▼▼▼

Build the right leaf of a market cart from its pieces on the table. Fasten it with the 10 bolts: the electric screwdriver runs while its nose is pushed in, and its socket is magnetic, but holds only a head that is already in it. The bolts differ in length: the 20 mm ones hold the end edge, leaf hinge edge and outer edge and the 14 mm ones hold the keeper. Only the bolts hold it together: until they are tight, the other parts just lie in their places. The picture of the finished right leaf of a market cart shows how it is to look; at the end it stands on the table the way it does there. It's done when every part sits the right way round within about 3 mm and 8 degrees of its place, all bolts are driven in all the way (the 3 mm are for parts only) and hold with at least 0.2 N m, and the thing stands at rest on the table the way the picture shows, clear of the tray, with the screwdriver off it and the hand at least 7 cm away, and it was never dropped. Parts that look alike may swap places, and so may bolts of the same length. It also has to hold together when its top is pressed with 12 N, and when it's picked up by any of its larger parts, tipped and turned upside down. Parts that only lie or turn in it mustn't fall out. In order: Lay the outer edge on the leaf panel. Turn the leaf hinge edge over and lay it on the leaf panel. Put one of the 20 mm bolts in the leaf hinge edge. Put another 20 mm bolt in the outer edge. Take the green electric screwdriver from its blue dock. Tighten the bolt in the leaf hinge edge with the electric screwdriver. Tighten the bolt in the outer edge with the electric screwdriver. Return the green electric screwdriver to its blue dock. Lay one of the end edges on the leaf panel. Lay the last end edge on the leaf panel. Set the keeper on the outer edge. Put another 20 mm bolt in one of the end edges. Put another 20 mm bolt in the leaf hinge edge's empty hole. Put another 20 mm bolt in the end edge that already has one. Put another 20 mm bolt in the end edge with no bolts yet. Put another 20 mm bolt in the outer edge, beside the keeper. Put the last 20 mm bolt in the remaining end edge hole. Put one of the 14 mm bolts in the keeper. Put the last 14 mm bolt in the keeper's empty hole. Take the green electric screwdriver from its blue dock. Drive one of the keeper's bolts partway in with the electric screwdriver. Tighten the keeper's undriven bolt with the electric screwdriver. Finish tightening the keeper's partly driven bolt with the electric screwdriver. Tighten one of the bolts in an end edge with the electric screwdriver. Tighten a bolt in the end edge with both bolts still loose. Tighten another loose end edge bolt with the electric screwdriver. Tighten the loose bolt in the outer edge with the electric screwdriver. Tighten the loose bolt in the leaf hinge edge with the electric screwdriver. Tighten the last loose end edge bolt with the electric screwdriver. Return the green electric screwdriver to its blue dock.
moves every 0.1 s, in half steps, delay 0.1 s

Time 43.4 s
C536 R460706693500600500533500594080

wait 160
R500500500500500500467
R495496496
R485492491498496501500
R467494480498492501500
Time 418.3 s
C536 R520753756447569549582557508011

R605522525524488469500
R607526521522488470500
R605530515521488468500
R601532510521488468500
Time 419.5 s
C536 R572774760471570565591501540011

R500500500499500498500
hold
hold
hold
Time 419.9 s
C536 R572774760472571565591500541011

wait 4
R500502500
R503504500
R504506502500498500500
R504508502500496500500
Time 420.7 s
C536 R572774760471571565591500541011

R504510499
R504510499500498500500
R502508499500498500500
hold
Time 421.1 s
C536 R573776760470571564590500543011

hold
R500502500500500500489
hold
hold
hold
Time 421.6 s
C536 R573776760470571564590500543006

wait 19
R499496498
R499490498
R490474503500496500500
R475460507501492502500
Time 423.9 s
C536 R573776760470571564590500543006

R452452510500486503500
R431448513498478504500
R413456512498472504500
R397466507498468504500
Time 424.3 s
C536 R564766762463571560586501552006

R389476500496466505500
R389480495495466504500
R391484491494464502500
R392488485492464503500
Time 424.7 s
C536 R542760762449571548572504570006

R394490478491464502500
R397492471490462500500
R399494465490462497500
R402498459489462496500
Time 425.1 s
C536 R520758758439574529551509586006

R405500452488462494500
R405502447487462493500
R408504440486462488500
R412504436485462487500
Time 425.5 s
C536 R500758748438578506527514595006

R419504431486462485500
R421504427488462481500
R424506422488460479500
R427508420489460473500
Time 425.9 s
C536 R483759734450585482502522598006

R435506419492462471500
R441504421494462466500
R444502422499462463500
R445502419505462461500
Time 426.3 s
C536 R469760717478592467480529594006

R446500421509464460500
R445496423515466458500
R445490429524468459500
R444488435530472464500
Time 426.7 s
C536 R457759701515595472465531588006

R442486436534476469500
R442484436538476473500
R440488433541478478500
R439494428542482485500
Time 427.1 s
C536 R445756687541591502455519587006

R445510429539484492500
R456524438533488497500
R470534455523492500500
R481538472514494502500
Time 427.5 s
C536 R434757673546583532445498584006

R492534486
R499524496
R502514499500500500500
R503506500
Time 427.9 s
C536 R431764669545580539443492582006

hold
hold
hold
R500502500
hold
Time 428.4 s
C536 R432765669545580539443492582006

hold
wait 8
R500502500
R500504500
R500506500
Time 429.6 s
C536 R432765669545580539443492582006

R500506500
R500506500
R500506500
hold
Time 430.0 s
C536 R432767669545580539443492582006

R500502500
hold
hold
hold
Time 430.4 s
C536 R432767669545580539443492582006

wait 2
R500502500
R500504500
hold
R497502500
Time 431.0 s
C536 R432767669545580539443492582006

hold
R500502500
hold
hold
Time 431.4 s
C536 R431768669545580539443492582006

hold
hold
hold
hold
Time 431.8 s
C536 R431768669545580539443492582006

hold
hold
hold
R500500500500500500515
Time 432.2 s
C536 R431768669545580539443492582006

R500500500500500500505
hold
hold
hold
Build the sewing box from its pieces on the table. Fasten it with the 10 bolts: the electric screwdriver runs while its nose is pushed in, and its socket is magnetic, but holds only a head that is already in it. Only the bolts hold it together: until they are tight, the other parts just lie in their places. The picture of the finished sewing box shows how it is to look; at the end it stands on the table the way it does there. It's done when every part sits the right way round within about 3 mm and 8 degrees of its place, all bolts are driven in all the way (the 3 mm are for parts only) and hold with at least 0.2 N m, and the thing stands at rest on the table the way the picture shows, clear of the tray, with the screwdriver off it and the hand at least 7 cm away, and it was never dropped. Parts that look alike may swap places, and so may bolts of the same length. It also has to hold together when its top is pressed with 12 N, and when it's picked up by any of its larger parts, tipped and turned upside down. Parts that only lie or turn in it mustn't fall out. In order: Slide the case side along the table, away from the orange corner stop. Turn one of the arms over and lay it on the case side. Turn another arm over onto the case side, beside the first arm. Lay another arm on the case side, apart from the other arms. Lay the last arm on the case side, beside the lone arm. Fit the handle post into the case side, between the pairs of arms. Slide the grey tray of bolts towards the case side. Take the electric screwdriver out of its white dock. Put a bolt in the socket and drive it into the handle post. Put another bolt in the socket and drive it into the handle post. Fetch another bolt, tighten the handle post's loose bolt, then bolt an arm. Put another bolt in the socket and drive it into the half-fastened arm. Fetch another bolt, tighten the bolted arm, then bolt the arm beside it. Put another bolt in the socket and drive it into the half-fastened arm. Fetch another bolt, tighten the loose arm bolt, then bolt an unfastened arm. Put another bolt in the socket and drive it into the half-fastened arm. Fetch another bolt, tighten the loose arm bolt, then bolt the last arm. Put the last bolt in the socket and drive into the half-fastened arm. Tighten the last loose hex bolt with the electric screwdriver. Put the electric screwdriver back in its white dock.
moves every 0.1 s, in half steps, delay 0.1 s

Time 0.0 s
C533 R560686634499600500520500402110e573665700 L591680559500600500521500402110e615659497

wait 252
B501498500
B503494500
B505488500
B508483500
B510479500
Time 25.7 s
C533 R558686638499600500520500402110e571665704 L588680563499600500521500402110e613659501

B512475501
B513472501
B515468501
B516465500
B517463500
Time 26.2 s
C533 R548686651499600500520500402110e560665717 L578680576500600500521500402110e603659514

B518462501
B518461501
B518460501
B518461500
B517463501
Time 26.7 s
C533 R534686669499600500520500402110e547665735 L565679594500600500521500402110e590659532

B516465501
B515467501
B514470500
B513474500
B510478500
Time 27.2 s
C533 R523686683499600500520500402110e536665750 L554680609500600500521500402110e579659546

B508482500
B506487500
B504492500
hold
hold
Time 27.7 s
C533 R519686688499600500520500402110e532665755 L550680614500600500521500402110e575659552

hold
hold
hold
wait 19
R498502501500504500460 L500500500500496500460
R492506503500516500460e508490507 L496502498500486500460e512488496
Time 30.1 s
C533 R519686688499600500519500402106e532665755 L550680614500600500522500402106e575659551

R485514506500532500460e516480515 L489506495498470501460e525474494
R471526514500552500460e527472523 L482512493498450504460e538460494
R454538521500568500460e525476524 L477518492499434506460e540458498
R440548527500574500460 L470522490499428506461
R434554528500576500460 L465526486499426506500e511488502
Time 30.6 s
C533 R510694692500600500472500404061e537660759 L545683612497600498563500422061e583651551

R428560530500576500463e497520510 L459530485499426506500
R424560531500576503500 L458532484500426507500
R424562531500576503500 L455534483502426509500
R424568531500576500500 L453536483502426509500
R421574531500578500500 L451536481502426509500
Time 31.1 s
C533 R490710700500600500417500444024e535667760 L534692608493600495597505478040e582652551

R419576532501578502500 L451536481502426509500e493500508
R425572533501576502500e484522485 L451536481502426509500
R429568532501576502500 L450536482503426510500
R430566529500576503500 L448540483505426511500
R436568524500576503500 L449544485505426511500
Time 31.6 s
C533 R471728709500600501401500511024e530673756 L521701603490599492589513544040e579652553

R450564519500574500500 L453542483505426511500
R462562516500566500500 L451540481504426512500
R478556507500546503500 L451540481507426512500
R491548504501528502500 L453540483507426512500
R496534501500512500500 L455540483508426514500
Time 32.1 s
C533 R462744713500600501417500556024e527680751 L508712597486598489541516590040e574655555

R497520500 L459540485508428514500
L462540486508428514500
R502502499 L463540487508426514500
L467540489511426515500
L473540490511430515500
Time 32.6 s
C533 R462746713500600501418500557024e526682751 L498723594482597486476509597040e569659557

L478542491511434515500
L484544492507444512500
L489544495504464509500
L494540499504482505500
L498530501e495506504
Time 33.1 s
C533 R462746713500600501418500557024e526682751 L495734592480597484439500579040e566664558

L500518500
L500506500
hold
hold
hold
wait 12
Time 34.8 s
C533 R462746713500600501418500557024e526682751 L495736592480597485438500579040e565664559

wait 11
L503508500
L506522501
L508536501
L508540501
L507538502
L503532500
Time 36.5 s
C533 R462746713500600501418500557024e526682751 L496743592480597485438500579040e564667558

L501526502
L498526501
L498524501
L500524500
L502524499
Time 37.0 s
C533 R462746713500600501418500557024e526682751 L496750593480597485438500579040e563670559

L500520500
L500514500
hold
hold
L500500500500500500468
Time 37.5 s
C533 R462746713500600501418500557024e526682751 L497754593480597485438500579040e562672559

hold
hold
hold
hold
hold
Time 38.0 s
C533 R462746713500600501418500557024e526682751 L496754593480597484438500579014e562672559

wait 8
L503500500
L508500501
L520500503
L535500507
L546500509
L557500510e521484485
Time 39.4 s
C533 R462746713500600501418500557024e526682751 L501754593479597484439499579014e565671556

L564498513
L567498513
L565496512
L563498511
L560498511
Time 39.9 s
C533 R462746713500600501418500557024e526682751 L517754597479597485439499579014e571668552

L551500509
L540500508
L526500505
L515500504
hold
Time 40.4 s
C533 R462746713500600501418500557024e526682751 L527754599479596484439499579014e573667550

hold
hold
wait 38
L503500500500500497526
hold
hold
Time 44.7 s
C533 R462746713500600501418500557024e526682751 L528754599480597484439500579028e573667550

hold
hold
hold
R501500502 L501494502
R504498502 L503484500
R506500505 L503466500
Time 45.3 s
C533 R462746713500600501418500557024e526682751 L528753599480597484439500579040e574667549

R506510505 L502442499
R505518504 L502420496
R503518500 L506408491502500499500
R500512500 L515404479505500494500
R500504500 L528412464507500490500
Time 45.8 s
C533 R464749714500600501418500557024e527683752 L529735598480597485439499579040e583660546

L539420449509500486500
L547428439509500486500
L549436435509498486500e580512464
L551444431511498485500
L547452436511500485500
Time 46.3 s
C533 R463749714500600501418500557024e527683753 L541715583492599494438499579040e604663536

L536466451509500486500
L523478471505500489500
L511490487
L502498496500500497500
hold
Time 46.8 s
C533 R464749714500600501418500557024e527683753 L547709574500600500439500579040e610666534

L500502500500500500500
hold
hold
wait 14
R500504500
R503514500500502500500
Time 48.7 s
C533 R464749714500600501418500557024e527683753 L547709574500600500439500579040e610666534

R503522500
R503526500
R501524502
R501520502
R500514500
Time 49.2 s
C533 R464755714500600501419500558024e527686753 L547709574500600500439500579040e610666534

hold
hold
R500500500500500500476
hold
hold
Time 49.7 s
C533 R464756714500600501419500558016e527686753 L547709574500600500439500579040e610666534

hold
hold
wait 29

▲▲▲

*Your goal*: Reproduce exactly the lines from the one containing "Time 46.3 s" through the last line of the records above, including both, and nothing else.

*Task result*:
Time 46.3 s
C533 R463749714500600501418500557024e527683753 L541715583492599494438499579040e604663536

L536466451509500486500
L523478471505500489500
L511490487
L502498496500500497500
hold
Time 46.8 s
C533 R464749714500600501418500557024e527683753 L547709574500600500439500579040e610666534

L500502500500500500500
hold
hold
wait 14
R500504500
R503514500500502500500
Time 48.7 s
C533 R464749714500600501418500557024e527683753 L547709574500600500439500579040e610666534

R503522500
R503526500
R501524502
R501520502
R500514500
Time 49.2 s
C533 R464755714500600501419500558024e527686753 L547709574500600500439500579040e610666534

hold
hold
R500500500500500500476
hold
hold
Time 49.7 s
C533 R464756714500600501419500558016e527686753 L547709574500600500439500579040e610666534

hold
hold
wait 29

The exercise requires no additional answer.